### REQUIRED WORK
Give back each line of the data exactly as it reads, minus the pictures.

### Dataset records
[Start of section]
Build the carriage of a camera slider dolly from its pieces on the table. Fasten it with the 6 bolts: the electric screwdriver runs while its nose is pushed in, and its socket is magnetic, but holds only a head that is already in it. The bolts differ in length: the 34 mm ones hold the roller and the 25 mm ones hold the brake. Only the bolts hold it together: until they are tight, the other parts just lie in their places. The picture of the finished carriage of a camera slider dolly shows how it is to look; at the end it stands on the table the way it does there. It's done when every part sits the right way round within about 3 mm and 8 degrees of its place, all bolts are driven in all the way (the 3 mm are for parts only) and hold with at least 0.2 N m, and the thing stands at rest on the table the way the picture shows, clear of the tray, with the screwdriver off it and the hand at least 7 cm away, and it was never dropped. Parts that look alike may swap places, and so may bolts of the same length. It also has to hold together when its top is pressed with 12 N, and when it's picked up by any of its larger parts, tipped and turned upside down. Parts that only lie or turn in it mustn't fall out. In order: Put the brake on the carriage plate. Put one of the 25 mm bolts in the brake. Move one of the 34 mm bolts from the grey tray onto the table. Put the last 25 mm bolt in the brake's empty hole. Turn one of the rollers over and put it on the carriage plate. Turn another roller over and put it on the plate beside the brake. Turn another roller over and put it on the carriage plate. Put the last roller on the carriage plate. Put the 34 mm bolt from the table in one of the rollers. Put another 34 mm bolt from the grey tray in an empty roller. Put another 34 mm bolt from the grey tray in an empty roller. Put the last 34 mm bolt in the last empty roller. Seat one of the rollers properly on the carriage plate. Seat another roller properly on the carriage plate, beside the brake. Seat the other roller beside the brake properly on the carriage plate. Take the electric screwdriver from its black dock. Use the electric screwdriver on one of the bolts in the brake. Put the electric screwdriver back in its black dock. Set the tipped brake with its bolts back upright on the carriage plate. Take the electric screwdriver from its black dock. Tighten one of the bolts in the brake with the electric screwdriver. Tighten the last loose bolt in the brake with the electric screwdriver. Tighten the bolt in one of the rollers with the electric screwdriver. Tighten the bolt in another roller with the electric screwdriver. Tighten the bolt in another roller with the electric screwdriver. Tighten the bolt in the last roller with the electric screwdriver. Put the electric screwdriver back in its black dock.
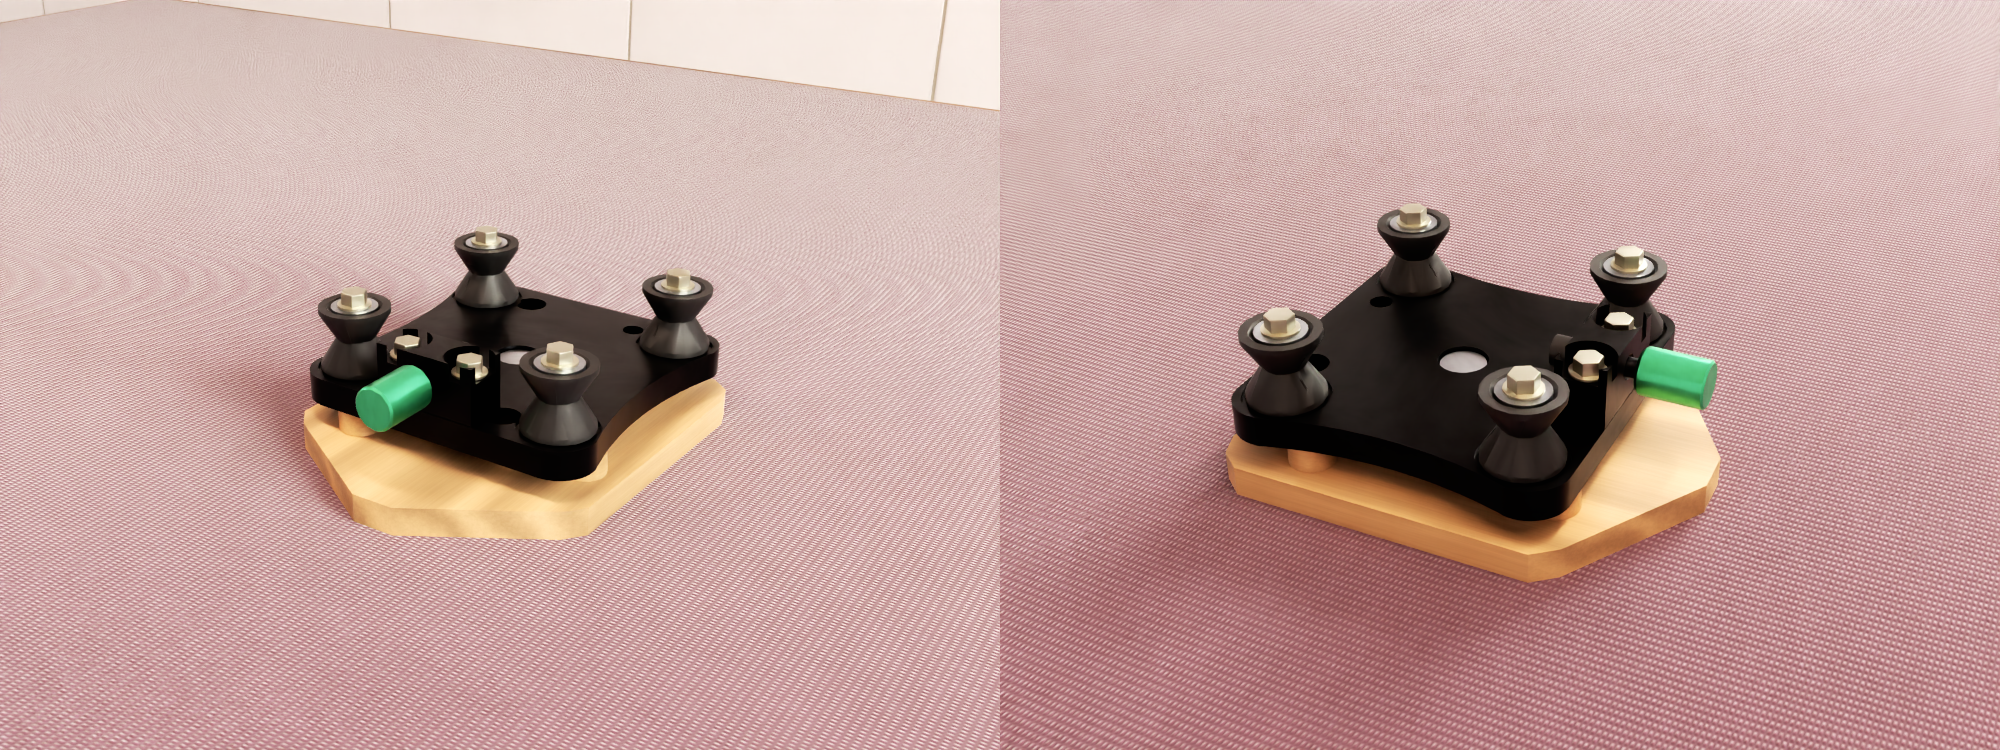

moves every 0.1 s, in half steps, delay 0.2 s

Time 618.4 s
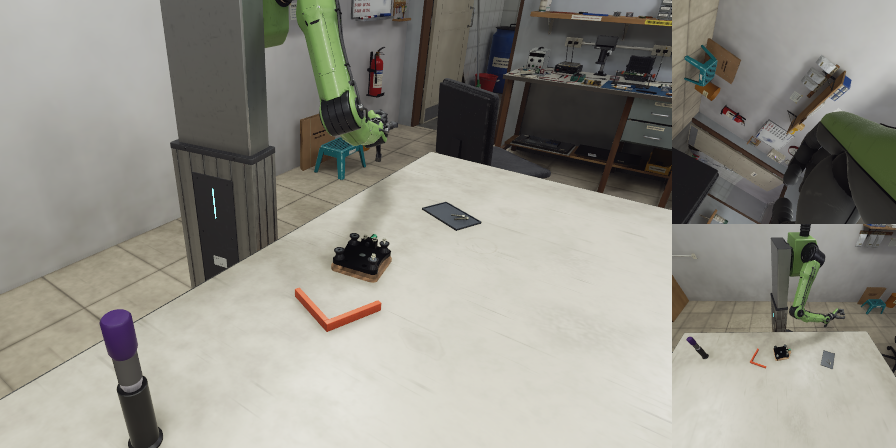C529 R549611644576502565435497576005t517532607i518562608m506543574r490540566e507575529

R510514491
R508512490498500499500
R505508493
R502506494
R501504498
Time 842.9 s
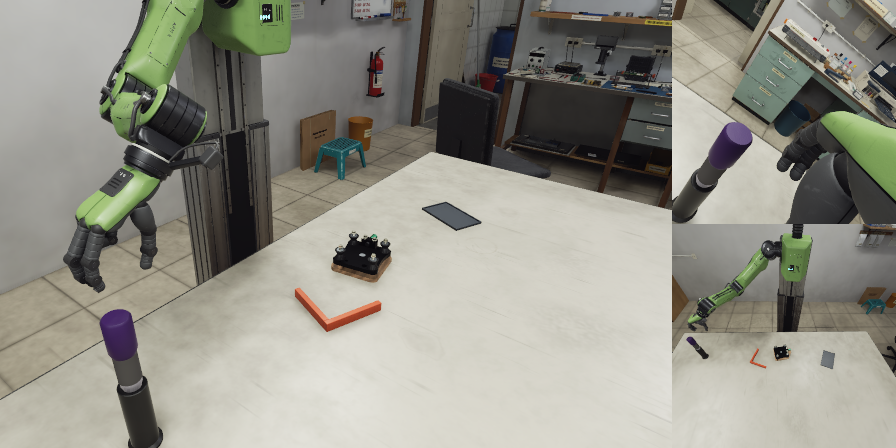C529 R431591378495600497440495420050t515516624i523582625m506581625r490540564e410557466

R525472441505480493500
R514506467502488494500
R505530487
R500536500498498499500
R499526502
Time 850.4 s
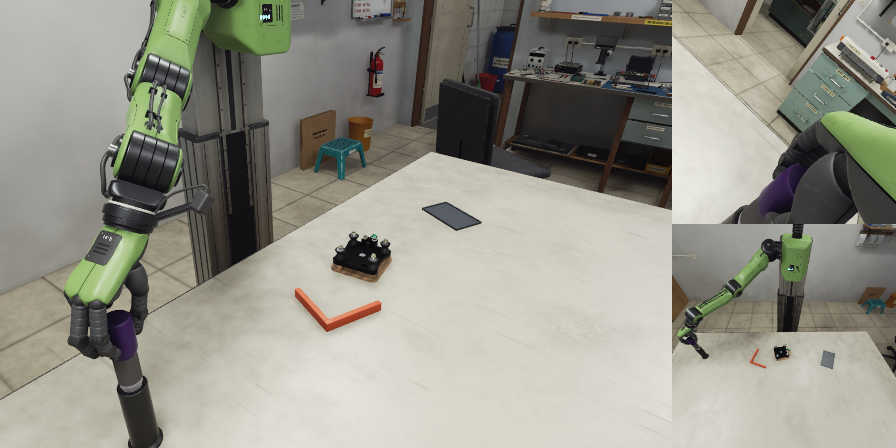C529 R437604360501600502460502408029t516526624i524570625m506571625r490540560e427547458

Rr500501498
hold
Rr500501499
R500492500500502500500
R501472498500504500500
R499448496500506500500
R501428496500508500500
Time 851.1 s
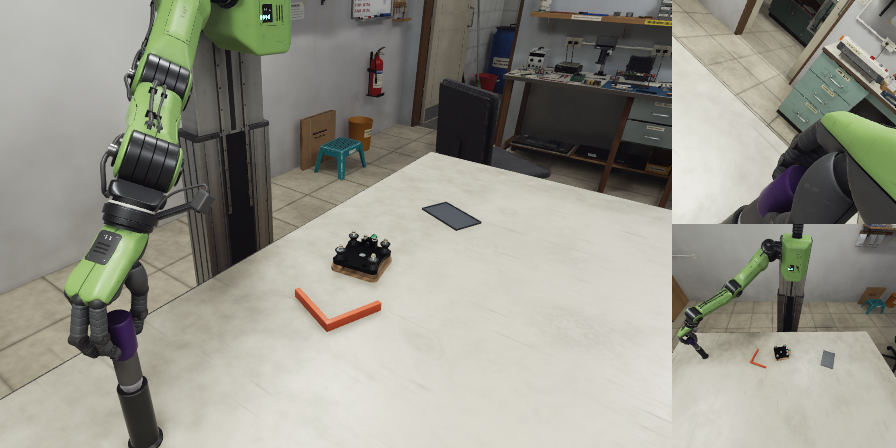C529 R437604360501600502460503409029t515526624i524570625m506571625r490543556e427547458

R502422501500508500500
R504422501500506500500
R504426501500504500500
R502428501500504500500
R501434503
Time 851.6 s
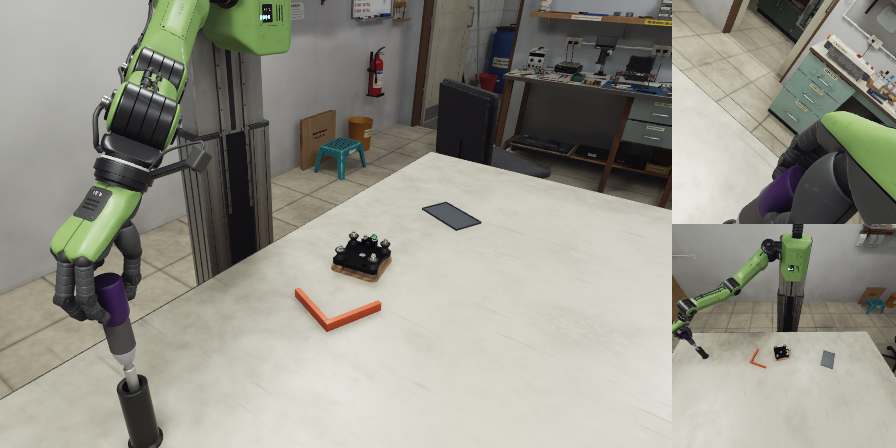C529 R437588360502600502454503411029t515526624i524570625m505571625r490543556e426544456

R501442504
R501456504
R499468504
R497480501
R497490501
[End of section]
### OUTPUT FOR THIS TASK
Build the carriage of a camera slider dolly from its pieces on the table. Fasten it with the 6 bolts: the electric screwdriver runs while its nose is pushed in, and its socket is magnetic, but holds only a head that is already in it. The bolts differ in length: the 34 mm ones hold the roller and the 25 mm ones hold the brake. Only the bolts hold it together: until they are tight, the other parts just lie in their places. The picture of the finished carriage of a camera slider dolly shows how it is to look; at the end it stands on the table the way it does there. It's done when every part sits the right way round within about 3 mm and 8 degrees of its place, all bolts are driven in all the way (the 3 mm are for parts only) and hold with at least 0.2 N m, and the thing stands at rest on the table the way the picture shows, clear of the tray, with the screwdriver off it and the hand at least 7 cm away, and it was never dropped. Parts that look alike may swap places, and so may bolts of the same length. It also has to hold together when its top is pressed with 12 N, and when it's picked up by any of its larger parts, tipped and turned upside down. Parts that only lie or turn in it mustn't fall out. In order: Put the brake on the carriage plate. Put one of the 25 mm bolts in the brake. Move one of the 34 mm bolts from the grey tray onto the table. Put the last 25 mm bolt in the brake's empty hole. Turn one of the rollers over and put it on the carriage plate. Turn another roller over and put it on the plate beside the brake. Turn another roller over and put it on the carriage plate. Put the last roller on the carriage plate. Put the 34 mm bolt from the table in one of the rollers. Put another 34 mm bolt from the grey tray in an empty roller. Put another 34 mm bolt from the grey tray in an empty roller. Put the last 34 mm bolt in the last empty roller. Seat one of the rollers properly on the carriage plate. Seat another roller properly on the carriage plate, beside the brake. Seat the other roller beside the brake properly on the carriage plate. Take the electric screwdriver from its black dock. Use the electric screwdriver on one of the bolts in the brake. Put the electric screwdriver back in its black dock. Set the tipped brake with its bolts back upright on the carriage plate. Take the electric screwdriver from its black dock. Tighten one of the bolts in the brake with the electric screwdriver. Tighten the last loose bolt in the brake with the electric screwdriver. Tighten the bolt in one of the rollers with the electric screwdriver. Tighten the bolt in another roller with the electric screwdriver. Tighten the bolt in another roller with the electric screwdriver. Tighten the bolt in the last roller with the electric screwdriver. Put the electric screwdriver back in its black dock.

moves every 0.1 s, in half steps, delay 0.2 s

Time 618.4 s
C529 R549611644576502565435497576005t517532607i518562608m506543574r490540566e507575529

R510514491
R508512490498500499500
R505508493
R502506494
R501504498
Time 842.9 s
C529 R431591378495600497440495420050t515516624i523582625m506581625r490540564e410557466

R525472441505480493500
R514506467502488494500
R505530487
R500536500498498499500
R499526502
Time 850.4 s
C529 R437604360501600502460502408029t516526624i524570625m506571625r490540560e427547458

Rr500501498
hold
Rr500501499
R500492500500502500500
R501472498500504500500
R499448496500506500500
R501428496500508500500
Time 851.1 s
C529 R437604360501600502460503409029t515526624i524570625m506571625r490543556e427547458

R502422501500508500500
R504422501500506500500
R504426501500504500500
R502428501500504500500
R501434503
Time 851.6 s
C529 R437588360502600502454503411029t515526624i524570625m505571625r490543556e426544456

R501442504
R501456504
R499468504
R497480501
R497490501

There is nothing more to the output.